Spécial sécurité : on a perdu les pertes de données
Régulièrement, nous ouvrons nos colonnes à CNIS Mag, magazine spécialisé dans la sécurité des systèmes d'information. Aujourd'hui, nos confrères s'amusent d'une affaire de perte de données, révélée à la mi-février... et ravalée en ce début mars, ainsi que des cris de victoire un peu rapides des spécialistes du routage IP qui s'affirment en mesure de bloquer les effets du ver Conficker.
- 1 - On a perdu les pertes de données
- 2 - Conficker, de l’art ou du cochon ?
1) On a perdu les pertes de données
Vérité le 15 du mois, mensonge le mois suivant ? Mi-février, une double alerte est émise par deux organismes de crédit américains différents – l’on peut difficilement invoquer une rumeur incontrôlée. Une fuite de données pourrait fort bien, disait-on, s’avérer aussi catastrophique que l’affaire Heartland, cet intermédiaire bancaire qui s’était fait voler probablement des centaines de milliers de données de cartes de crédit. Information d’ailleurs confirmée par la réaction d’un troisième organisme de crédit d’Alabama, qui, le 19 du mois, précisait que l’alerte avait été lancée par Visa.
Tout compte fait, il n’y aurait pas eu de fuite récente…. Visa se rétracte en invoquant un prétexte assez alambiqué : l’avertissement aurait été lancé par mesure de prudence, conséquence d’une affaire plus ancienne. Laquelle ? Une fois de plus, il n’y est fait aucune référence. L’identité de la banque victime, la période du hack probable, le volume de données compromises, tout ça disparaît dans un silence éloquent, font remarquer nos confrères de ComputerWorld. Si l’affaire est antérieure au vol Heartland – autrement dit à décembre dernier -, il doit très probablement en exister une référence dans une des bases de données recensant les accidents de ce genre survenus aux Etats-Unis. Si cela est vraiment le cas, on comprend d’autant plus difficilement le ton alarmiste avec lequel cette alerte a été lancée, ni pour quelle raison il n’a été fait aucune divulgation publique de l’affaire comme la plupart des lois d’Etat semblent l’exiger actuellement …

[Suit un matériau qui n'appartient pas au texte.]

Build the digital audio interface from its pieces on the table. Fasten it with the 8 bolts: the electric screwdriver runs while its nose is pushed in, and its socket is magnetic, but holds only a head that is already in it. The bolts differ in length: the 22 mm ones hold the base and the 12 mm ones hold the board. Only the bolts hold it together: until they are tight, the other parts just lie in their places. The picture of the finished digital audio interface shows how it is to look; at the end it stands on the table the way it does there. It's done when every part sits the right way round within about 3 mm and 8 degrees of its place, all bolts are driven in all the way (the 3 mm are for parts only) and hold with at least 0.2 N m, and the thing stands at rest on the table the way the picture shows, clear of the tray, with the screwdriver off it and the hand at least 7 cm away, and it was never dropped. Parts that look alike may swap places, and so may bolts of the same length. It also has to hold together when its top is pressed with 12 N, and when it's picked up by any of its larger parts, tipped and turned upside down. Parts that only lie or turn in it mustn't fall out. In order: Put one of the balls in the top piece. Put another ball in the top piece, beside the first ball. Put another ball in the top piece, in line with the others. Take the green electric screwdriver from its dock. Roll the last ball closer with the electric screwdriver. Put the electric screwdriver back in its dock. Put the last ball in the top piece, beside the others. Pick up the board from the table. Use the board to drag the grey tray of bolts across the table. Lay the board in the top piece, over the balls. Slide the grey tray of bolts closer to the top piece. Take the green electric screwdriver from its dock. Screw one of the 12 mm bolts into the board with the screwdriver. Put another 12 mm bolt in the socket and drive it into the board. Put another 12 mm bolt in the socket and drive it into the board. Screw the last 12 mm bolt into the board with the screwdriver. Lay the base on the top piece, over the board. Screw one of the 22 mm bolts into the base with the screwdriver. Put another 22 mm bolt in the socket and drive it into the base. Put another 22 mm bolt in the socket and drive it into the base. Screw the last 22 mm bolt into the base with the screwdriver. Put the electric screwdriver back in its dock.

2) Conficker, de l’art ou du cochon ?
A notre gauche, le champion en titre, F-Secure qui, sur son blog, titre « Downadup, Good News / Bad News ». Les « bad news », c’est que Conficker est toujours vivant, quelque part sur des millions de machines – entre 2,1 et 2,5 millions d’adresses IP uniques, donc probablement des dizaines de millions de postes cachés derrière une NAT. Mais il y a des bonnes nouvelles tout de même. Et notamment un communiqué de victoire de l’Internationale des Opérateurs de Routage Unifiés et autres gestionnaires de DNS, lesquels affirment avoir sans confusion déconfit Conficker en barrant tout nom de domaine généré par ledit virus. Tous les domaines prévus sont bannis, Downadup ne pourra que s’étioler faute de remise à niveau. Et puis, la prime à la délation promise par Microsoft pourrait bien nous réserver des surprises, nous promettent les gourous du labo F-Secure. Après tout, l’auteur de Netsky a bien été vendu par ses proches…

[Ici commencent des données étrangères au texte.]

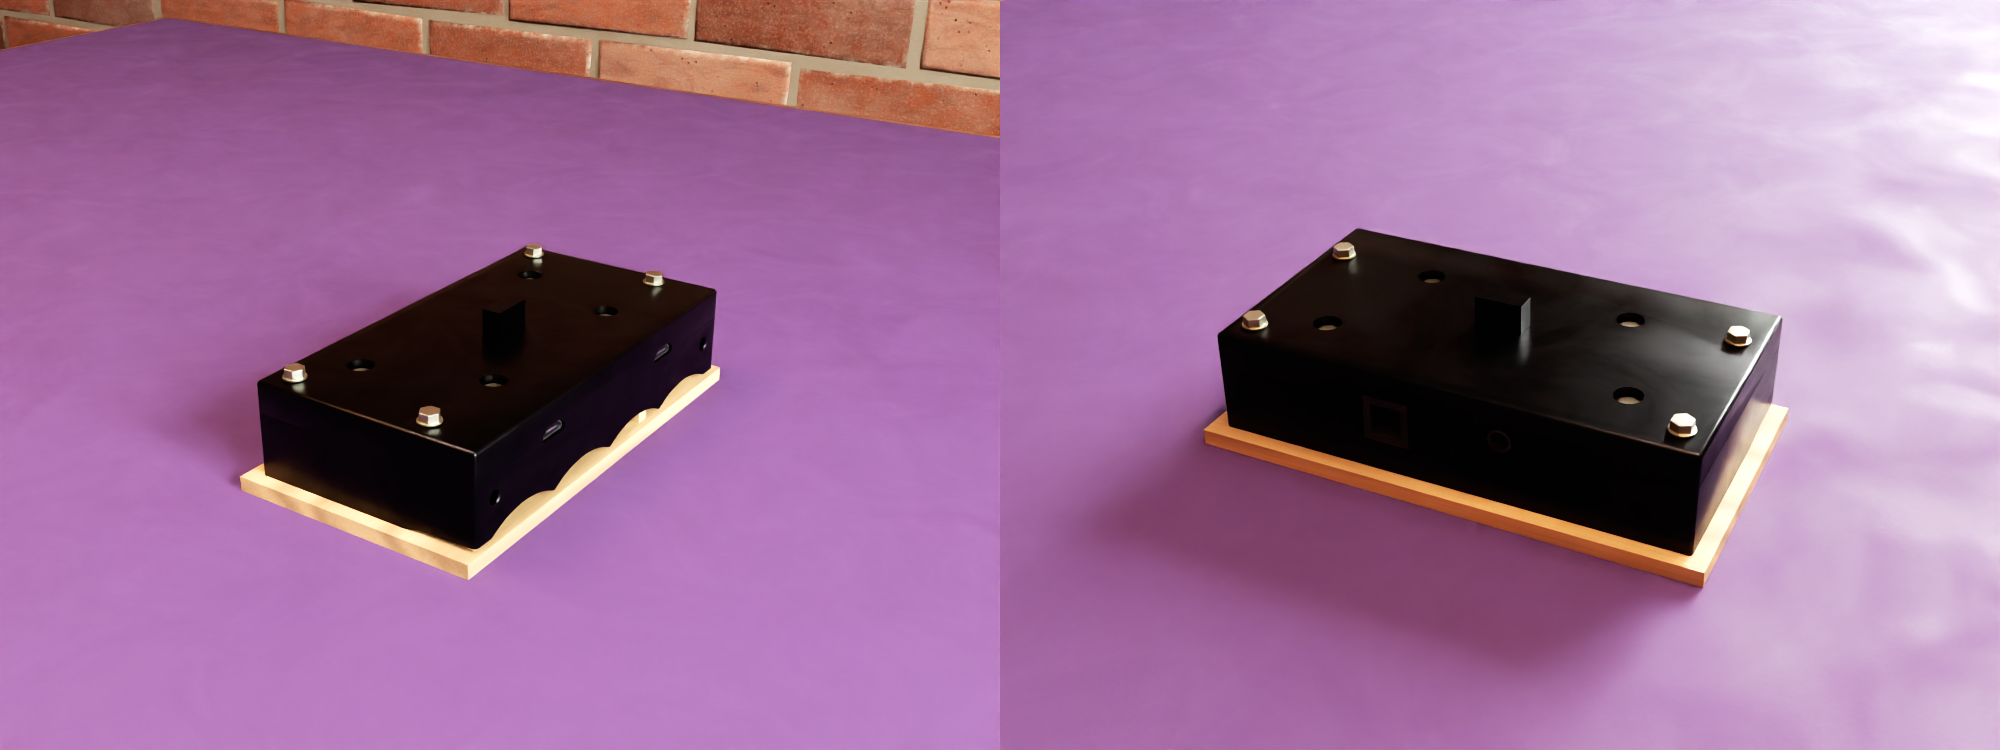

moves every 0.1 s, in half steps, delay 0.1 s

Ne nous emballons pas, tempère Phillip Porras de SRI International. Les techniques de mise à jour et de rendez-vous de Conficker sont probablement aussi complexes que l’abordage d’un vaisseau Progress sur une station spatiale. Et le fait de bloquer le mécanisme de réception « par les noms de domaine » pourrait très bien contraindre les bot herders à activer une backdoor dans le programme. Laquelle servirait alors à débloquer la procédure de mise à jour qui, par la suite, suivrait le déroulement presque « classique » de récupération de sa « charge utile » par le truchement de son système d’échange P2P, tel que décrit par Eric Chien . Notons au passage que les statistiques d’infection calculées par Porras sont un peu plus importantes que celles de F-Secure, avec 4,5 millions d’IP infectées.
Downadup est un peu comme ces séries américaines qui, de saison en saison, ne cessent d’étonner le spectateur à grand renfort de retournements spectaculaires et de rebondissements inattendus.